Every device you own is training you to be adapted for a world of instant response with haptic feedback. Every service you use is streamlined to shape you in the same way, as are the ways we move around the world and ways we design our homes. This smartphoneification (for want of a better term) is in all of us and predates the smartphone, our black glass dopamine dispensers are just the perfection of the modern ideal. Slowly they are shaping us into smartphones ourselves: we recharge, we are constantly entertained, the phone slips into the hand like an appendage to assuage the anxiety of the void.

Smartphones are very knowledgeable. They cannot be wise. This shaping of ourselves into instant gratification junkies is anathema to wisdom. It’s in all of us to greater or lesser degrees, and shapes all of us. Even if you chuck your phone in the river tomorrow (tempting, but it’s bad for the river) you’ll still find the world is shaping you in this direction.

Wisdom is work. It takes time. It comes with maturity. It’s often learned through suffering and facing up to death. This is why we call our church leaders ‘elders’ and ideally most of them are old.

Some of it requires asking questions, even difficult and seemingly inappropriate questions. Matthew Lee Anderson argues that:

Considering evils in imaginary form is one of the ways we learn the wages of sin without sinning ourselves. Such intellectual ventures are hazardous and require maturity and strength to be done safely.

Called into Questions, 47

Anderson moves on to consider Adam and Eve’s questioning of God’s command, which did two things: it let them contemplate sin without sinning and it made disobedience possible. These sorts of questions bring wisdom but need maturity to approach. He also suggests that dialoguing with the serpent is always folly: in Lewis’ Perelandra the Un-Man is not defeated by arguments but by Ransom killing him with his hands. But, in the same story, Tindril’s testing at the ‘serpent’s’ hands makes her wise. Anderson suggests that she grows up from ignorance into maturity through this process.

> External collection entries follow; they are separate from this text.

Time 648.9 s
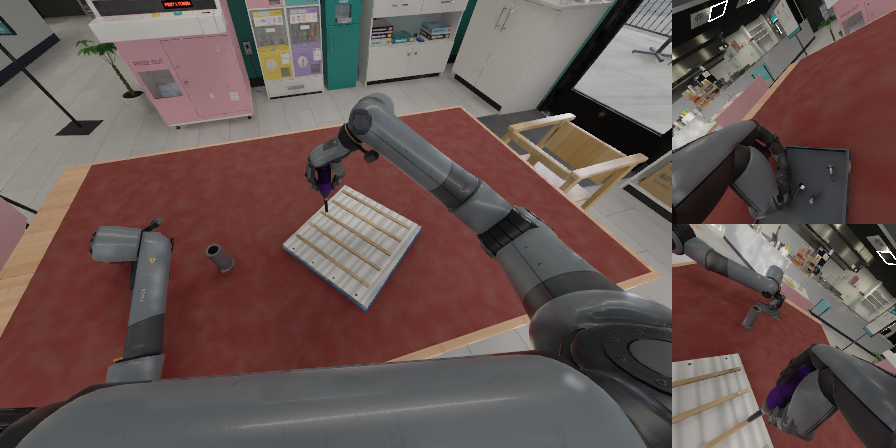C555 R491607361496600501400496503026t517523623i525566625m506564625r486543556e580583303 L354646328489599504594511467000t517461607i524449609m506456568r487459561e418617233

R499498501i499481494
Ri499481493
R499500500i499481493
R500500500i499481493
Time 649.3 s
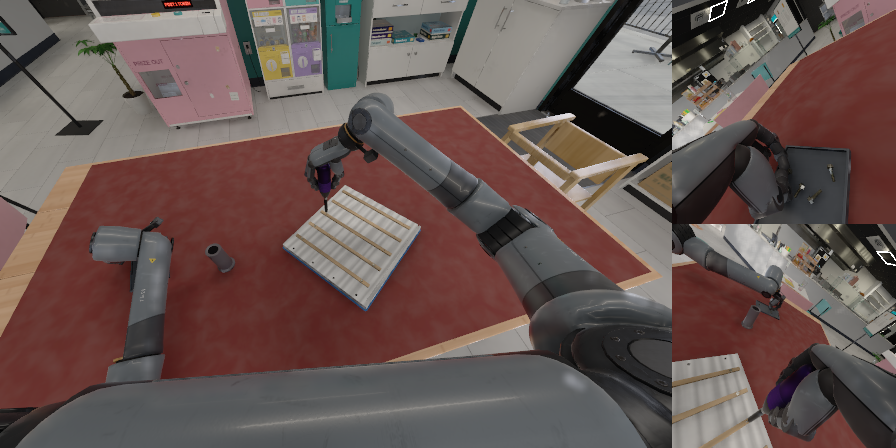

Wisdom is hard won. Wisdom is work. Sometimes wisdom requires being successful in the testing. What is hard won will be hard lost. Hard won wisdom engenders humility. The wise aren’t naïve about what they’ve gained, but some of what they’ve gained will be a healthy sense of the limits of their own wisdom. This is similar to the way that those who truly understand a topic are much more aware of the limits of their knowledge, but with the ability to chose good from bad.

This is not to say that we should look for people that are tentative about what is and isn’t foolishness, sometimes it’s very easy to tell. It does mean that we should look for wise mentors that recognise knotty problems as knotty problems and want to take the time to sit and consider them before suggesting an approach knowing that it’s imperfect.

But how do you learn this wisdom? Constant practice, the writer to the Hebrews tells us. Not by sitting about thinking about the Christian life, but by living it.

Proverbs 4.7 says that the beginning of wisdom is this… and what does he say? Knowledge? No. Struggle? No. “Get wisdom.” The beginning of wisdom is getting wisdom. Wisdom begins when you look for it. And, it begins in the fear of the Lord (Proverbs 9.10).

To be wise, look for wisdom and fear God. That will begin a lifelong quest for wisdom.

Eventually, at the end of our exploring we will arrive where we started and know the place for the first time. Was Eliot right? Yes, for Christ is the wisdom of God (1 Corinthians 1). We will find wisdom in Jesus, but only at the end of the quest. Knowing where you’re going helps, but you can’t not put the work in. Wisdom needs practice, it needs a search, it needs a quest into the grand unknown to slay the dragons and get the princess and return a knight, grizzled and quiet by the weight of what you’ve seen, but in the final analysis having received the gift enough that others call you wise.